Probabilistic Graphical Models: A Concise Tutorial
Jacqueline Maasch, Willie Neiswanger, Stefano Ermon, Volodymyr Kuleshov

TL;DR
This tutorial introduces probabilistic graphical models, explaining their theoretical foundations, representations, and algorithms for learning and inference, serving as a comprehensive guide for understanding this key machine learning framework.
Contribution
It provides a concise, accessible overview of probabilistic graphical models, covering formalism, methods, and applications, bridging probability and graph theory.
Findings
Explains how graphs represent multivariate distributions
Describes algorithms for learning model parameters and structures
Details exact and approximate inference methods
Abstract
Probabilistic graphical modeling is a branch of machine learning that uses probability distributions to describe the world, make predictions, and support decision-making under uncertainty.
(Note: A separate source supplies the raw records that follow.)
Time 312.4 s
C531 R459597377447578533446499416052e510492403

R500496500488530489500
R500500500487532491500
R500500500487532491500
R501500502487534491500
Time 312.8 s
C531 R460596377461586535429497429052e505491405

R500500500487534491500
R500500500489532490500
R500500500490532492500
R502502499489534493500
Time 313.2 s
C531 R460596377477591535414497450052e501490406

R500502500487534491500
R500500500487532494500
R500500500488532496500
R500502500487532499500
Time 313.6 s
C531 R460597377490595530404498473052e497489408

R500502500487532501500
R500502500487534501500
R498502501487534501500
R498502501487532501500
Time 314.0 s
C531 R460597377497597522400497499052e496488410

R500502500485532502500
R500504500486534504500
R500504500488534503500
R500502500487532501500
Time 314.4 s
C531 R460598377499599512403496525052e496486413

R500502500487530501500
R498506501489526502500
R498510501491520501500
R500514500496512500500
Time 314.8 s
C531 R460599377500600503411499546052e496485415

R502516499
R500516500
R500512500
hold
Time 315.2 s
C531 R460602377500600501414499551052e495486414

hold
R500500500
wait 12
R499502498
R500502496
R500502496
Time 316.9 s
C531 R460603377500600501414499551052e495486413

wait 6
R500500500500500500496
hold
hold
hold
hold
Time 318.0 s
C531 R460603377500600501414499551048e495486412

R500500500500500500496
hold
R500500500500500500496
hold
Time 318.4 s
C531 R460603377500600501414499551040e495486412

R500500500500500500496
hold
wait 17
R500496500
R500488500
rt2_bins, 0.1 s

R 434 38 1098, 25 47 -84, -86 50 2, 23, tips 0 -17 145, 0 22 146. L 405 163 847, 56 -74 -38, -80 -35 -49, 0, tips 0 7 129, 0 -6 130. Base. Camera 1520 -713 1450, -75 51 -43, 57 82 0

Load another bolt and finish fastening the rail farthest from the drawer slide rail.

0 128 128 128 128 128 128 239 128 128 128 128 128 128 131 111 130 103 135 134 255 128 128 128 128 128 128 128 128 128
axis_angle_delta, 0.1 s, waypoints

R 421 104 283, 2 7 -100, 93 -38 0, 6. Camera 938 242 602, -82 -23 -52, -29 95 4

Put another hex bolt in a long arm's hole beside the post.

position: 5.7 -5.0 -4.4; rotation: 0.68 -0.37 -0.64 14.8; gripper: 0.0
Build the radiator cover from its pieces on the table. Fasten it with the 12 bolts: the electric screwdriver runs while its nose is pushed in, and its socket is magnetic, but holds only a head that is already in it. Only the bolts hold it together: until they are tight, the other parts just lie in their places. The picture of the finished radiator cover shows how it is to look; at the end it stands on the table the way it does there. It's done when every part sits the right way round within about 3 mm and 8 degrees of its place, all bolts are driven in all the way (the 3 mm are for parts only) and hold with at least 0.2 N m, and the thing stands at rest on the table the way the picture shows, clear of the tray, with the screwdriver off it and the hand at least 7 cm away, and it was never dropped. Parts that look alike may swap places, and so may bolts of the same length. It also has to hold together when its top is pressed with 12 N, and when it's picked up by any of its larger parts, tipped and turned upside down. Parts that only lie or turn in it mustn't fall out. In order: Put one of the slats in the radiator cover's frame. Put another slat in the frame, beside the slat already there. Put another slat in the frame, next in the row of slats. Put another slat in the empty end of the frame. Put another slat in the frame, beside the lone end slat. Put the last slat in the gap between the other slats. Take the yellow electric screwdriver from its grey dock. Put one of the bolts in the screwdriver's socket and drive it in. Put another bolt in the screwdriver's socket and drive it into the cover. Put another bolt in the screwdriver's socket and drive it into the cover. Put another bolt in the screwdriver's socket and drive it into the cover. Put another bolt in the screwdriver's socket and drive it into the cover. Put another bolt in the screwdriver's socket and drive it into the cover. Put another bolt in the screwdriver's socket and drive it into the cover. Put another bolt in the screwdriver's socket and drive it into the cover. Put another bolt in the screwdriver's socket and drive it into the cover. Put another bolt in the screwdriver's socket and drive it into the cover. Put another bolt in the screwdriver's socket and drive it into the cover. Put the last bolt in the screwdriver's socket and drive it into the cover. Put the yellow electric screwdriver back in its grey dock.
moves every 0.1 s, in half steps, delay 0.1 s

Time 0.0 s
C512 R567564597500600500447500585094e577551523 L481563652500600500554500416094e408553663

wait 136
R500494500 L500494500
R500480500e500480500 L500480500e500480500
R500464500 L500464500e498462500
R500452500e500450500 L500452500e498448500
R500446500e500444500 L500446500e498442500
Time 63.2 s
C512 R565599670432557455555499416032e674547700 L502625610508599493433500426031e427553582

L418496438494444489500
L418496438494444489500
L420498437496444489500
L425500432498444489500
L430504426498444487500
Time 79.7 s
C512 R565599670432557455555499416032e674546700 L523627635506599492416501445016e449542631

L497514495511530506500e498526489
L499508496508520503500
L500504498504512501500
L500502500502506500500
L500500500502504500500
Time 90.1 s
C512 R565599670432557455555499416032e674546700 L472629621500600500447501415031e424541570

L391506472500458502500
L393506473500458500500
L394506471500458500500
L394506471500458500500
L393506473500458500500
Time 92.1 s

Underlying this modeling framework is an elegant body of theory that bridges two mathematical traditions: probability and graph theory. This framework provides compact yet expressive representations of joint probability distributions, yielding powerful generative models for probabilistic reasoning. This tutorial provides a concise introduction to the formalisms, methods, and applications of this modeling framework. After a review of basic probability and graph theory, we explore three dominant themes: (1) the representation of multivariate distributions in the intuitive visual language of graphs, (2) algorithms for learning model parameters and graphical structures from data, and (3) algorithms for…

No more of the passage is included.